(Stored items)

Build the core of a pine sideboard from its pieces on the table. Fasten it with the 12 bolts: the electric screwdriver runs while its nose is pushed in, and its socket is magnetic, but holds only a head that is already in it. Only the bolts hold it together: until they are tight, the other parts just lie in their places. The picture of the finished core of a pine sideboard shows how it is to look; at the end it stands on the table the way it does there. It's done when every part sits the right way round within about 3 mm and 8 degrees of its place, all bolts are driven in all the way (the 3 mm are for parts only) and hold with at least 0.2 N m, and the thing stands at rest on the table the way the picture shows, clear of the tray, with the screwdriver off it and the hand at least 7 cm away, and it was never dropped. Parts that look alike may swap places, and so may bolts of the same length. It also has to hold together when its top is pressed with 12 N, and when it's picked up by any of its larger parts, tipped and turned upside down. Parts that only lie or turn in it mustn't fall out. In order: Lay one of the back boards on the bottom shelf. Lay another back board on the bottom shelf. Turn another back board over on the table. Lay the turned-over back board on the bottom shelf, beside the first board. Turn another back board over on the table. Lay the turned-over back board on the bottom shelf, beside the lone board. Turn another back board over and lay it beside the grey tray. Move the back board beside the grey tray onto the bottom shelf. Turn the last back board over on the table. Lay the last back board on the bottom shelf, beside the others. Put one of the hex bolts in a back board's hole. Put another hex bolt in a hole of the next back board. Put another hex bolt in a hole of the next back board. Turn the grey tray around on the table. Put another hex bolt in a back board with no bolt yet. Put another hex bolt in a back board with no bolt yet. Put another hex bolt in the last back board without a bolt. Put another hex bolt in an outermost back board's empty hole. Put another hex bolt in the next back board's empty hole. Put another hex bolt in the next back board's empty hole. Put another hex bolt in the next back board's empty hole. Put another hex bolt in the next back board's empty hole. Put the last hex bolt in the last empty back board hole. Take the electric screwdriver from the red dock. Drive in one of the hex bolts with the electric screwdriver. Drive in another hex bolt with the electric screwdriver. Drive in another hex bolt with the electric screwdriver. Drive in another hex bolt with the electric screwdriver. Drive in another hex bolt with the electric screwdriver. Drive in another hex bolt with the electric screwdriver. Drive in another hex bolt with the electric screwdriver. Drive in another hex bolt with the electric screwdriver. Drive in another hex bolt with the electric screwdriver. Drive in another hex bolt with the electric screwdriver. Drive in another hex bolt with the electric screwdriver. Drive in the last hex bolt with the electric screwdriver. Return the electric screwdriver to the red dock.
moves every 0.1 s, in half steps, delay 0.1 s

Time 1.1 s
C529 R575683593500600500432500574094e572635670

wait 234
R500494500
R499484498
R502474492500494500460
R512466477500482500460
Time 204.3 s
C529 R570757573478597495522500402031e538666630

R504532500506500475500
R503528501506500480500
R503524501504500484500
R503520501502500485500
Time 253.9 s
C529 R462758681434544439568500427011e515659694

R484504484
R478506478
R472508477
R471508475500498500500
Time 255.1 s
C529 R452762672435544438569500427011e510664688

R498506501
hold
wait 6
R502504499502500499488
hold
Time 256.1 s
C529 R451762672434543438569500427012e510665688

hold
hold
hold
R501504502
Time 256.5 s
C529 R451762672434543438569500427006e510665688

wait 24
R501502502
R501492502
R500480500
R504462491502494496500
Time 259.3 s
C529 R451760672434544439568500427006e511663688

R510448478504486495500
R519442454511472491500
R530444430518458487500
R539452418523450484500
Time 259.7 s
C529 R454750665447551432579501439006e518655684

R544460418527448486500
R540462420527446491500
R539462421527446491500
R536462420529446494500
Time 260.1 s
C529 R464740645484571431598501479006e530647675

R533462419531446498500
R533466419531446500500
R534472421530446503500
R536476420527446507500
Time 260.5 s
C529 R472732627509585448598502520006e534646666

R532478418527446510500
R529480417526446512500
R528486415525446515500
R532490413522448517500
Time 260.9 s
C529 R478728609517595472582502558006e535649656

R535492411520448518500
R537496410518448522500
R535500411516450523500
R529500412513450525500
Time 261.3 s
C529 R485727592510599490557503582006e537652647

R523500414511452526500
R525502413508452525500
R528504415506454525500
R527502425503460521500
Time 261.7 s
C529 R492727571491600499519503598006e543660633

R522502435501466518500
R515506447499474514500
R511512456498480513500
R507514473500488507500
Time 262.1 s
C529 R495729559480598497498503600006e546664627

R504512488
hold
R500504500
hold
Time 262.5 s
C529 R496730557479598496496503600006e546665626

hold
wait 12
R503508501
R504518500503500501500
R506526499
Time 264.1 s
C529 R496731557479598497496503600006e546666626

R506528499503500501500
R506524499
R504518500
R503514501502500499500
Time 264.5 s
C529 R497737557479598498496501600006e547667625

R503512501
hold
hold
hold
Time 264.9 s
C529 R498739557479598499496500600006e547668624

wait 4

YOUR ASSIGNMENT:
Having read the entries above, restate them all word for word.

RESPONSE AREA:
Build the core of a pine sideboard from its pieces on the table. Fasten it with the 12 bolts: the electric screwdriver runs while its nose is pushed in, and its socket is magnetic, but holds only a head that is already in it. Only the bolts hold it together: until they are tight, the other parts just lie in their places. The picture of the finished core of a pine sideboard shows how it is to look; at the end it stands on the table the way it does there. It's done when every part sits the right way round within about 3 mm and 8 degrees of its place, all bolts are driven in all the way (the 3 mm are for parts only) and hold with at least 0.2 N m, and the thing stands at rest on the table the way the picture shows, clear of the tray, with the screwdriver off it and the hand at least 7 cm away, and it was never dropped. Parts that look alike may swap places, and so may bolts of the same length. It also has to hold together when its top is pressed with 12 N, and when it's picked up by any of its larger parts, tipped and turned upside down. Parts that only lie or turn in it mustn't fall out. In order: Lay one of the back boards on the bottom shelf. Lay another back board on the bottom shelf. Turn another back board over on the table. Lay the turned-over back board on the bottom shelf, beside the first board. Turn another back board over on the table. Lay the turned-over back board on the bottom shelf, beside the lone board. Turn another back board over and lay it beside the grey tray. Move the back board beside the grey tray onto the bottom shelf. Turn the last back board over on the table. Lay the last back board on the bottom shelf, beside the others. Put one of the hex bolts in a back board's hole. Put another hex bolt in a hole of the next back board. Put another hex bolt in a hole of the next back board. Turn the grey tray around on the table. Put another hex bolt in a back board with no bolt yet. Put another hex bolt in a back board with no bolt yet. Put another hex bolt in the last back board without a bolt. Put another hex bolt in an outermost back board's empty hole. Put another hex bolt in the next back board's empty hole. Put another hex bolt in the next back board's empty hole. Put another hex bolt in the next back board's empty hole. Put another hex bolt in the next back board's empty hole. Put the last hex bolt in the last empty back board hole. Take the electric screwdriver from the red dock. Drive in one of the hex bolts with the electric screwdriver. Drive in another hex bolt with the electric screwdriver. Drive in another hex bolt with the electric screwdriver. Drive in another hex bolt with the electric screwdriver. Drive in another hex bolt with the electric screwdriver. Drive in another hex bolt with the electric screwdriver. Drive in another hex bolt with the electric screwdriver. Drive in another hex bolt with the electric screwdriver. Drive in another hex bolt with the electric screwdriver. Drive in another hex bolt with the electric screwdriver. Drive in another hex bolt with the electric screwdriver. Drive in the last hex bolt with the electric screwdriver. Return the electric screwdriver to the red dock.
moves every 0.1 s, in half steps, delay 0.1 s

Time 1.1 s
C529 R575683593500600500432500574094e572635670

wait 234
R500494500
R499484498
R502474492500494500460
R512466477500482500460
Time 204.3 s
C529 R570757573478597495522500402031e538666630

R504532500506500475500
R503528501506500480500
R503524501504500484500
R503520501502500485500
Time 253.9 s
C529 R462758681434544439568500427011e515659694

R484504484
R478506478
R472508477
R471508475500498500500
Time 255.1 s
C529 R452762672435544438569500427011e510664688

R498506501
hold
wait 6
R502504499502500499488
hold
Time 256.1 s
C529 R451762672434543438569500427012e510665688

hold
hold
hold
R501504502
Time 256.5 s
C529 R451762672434543438569500427006e510665688

wait 24
R501502502
R501492502
R500480500
R504462491502494496500
Time 259.3 s
C529 R451760672434544439568500427006e511663688

R510448478504486495500
R519442454511472491500
R530444430518458487500
R539452418523450484500
Time 259.7 s
C529 R454750665447551432579501439006e518655684

R544460418527448486500
R540462420527446491500
R539462421527446491500
R536462420529446494500
Time 260.1 s
C529 R464740645484571431598501479006e530647675

R533462419531446498500
R533466419531446500500
R534472421530446503500
R536476420527446507500
Time 260.5 s
C529 R472732627509585448598502520006e534646666

R532478418527446510500
R529480417526446512500
R528486415525446515500
R532490413522448517500
Time 260.9 s
C529 R478728609517595472582502558006e535649656

R535492411520448518500
R537496410518448522500
R535500411516450523500
R529500412513450525500
Time 261.3 s
C529 R485727592510599490557503582006e537652647

R523500414511452526500
R525502413508452525500
R528504415506454525500
R527502425503460521500
Time 261.7 s
C529 R492727571491600499519503598006e543660633

R522502435501466518500
R515506447499474514500
R511512456498480513500
R507514473500488507500
Time 262.1 s
C529 R495729559480598497498503600006e546664627

R504512488
hold
R500504500
hold
Time 262.5 s
C529 R496730557479598496496503600006e546665626

hold
wait 12
R503508501
R504518500503500501500
R506526499
Time 264.1 s
C529 R496731557479598497496503600006e546666626

R506528499503500501500
R506524499
R504518500
R503514501502500499500
Time 264.5 s
C529 R497737557479598498496501600006e547667625

R503512501
hold
hold
hold
Time 264.9 s
C529 R498739557479598499496500600006e547668624

wait 4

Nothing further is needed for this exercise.